In case anyone thought it was just the U.S. where pharma has been accused of hiking prices, the U.K. has been quick to remind everyone it happens across the pond as well, after hitting Pfizer ($PFE) with a £10,000 ($14,100) penalty this week.
What for? Technically, because it was late to submit documents demanded by the country’s Competition and Markets Authority (CMA)--but in reality, this all revolves around one thing: pricing, and this is just the warm up act ahead of the watchdog’s bigger decision this fall--which could see Pfizer with a fine in the billions of pounds.
Let’s go back to 2012, when Pfizer sold its epilepsy drug Epanutin (phenytoin sodium) in the U.K., with the state-run NHS spending around £2.3 million ($3.2 million) each year on the treatment--a pretty low cost, when you consider family doctors in the country once spent more than £300 million annually on Pfizer’s Lipitor alone.
But then in September of that year the drug lost its patent, and Pfizer sold it to Stevenage, U.K.-based Flynn Pharma (with the U.S. giant still manufacturing the pills), while several other drugmakers also sold their generic versions. Cue a massive spending hike: the NHS paid £50 million for the drug in 2013, and £40 million in 2014. This left the pricing watchdog scratching its head: aren’t generics supposed to be cheaper?

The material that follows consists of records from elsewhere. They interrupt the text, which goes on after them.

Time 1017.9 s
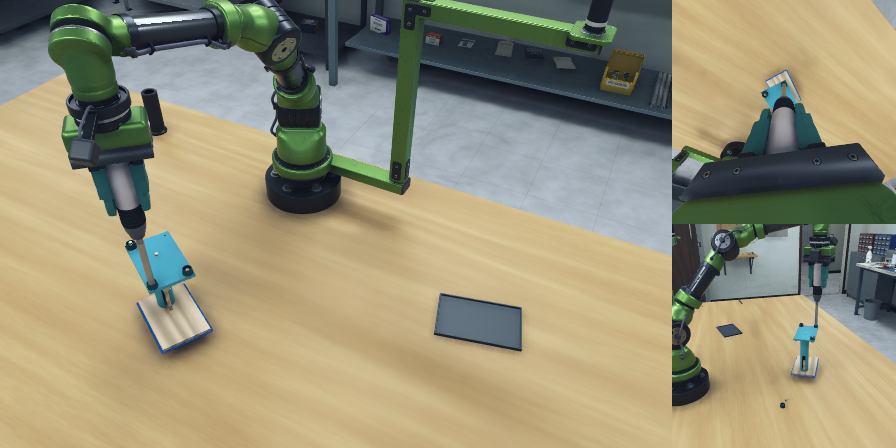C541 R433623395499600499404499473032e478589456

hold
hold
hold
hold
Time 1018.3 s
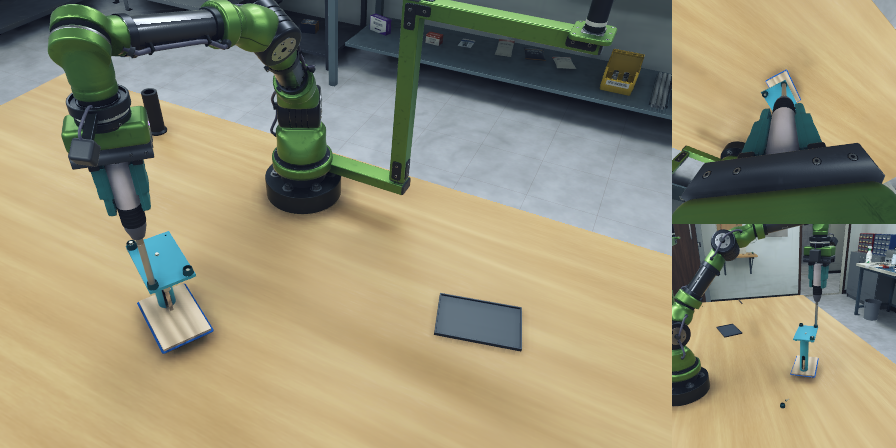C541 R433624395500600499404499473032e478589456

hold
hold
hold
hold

The CMA did a little digging and alleged that Pfizer had in fact sold the drug to Flynn at a rate 8 and 17 times higher than its historic prices. Flynn then decided to up this even more, according to the CMA, and pushed the price up 25 and 27 times higher than those previously charged by its partner.
The watchdog released a statement last August saying in that typically British way that it “objected” to such practices, adding that “each [company] abused a dominant position by charging excessive and unfair prices in the UK.”

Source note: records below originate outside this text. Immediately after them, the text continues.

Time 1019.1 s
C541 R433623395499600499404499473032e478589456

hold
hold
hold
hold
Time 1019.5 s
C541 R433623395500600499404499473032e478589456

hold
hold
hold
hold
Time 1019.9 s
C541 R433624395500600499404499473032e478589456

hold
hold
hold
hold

Fast forward a few months and the CMA tells Pfizer it must come to an oral hearing to explain itself, which is does, but here says it objects to the CMA’s objections. The CMA said fine; prove you weren’t doing anything wrong by showing us specific documents around the drug.
The CMA gave Pfizer 15 days to disclose the information, but Pfizer kept them waiting, and took nearly 20 days to show its evidence. It even asked for, but was denied, an extension, after failing to give the CMA a good enough answer as to why it needed more time to prove what it said in a meeting a month before. Things must be very busy in Pfizer’s U.K. offices.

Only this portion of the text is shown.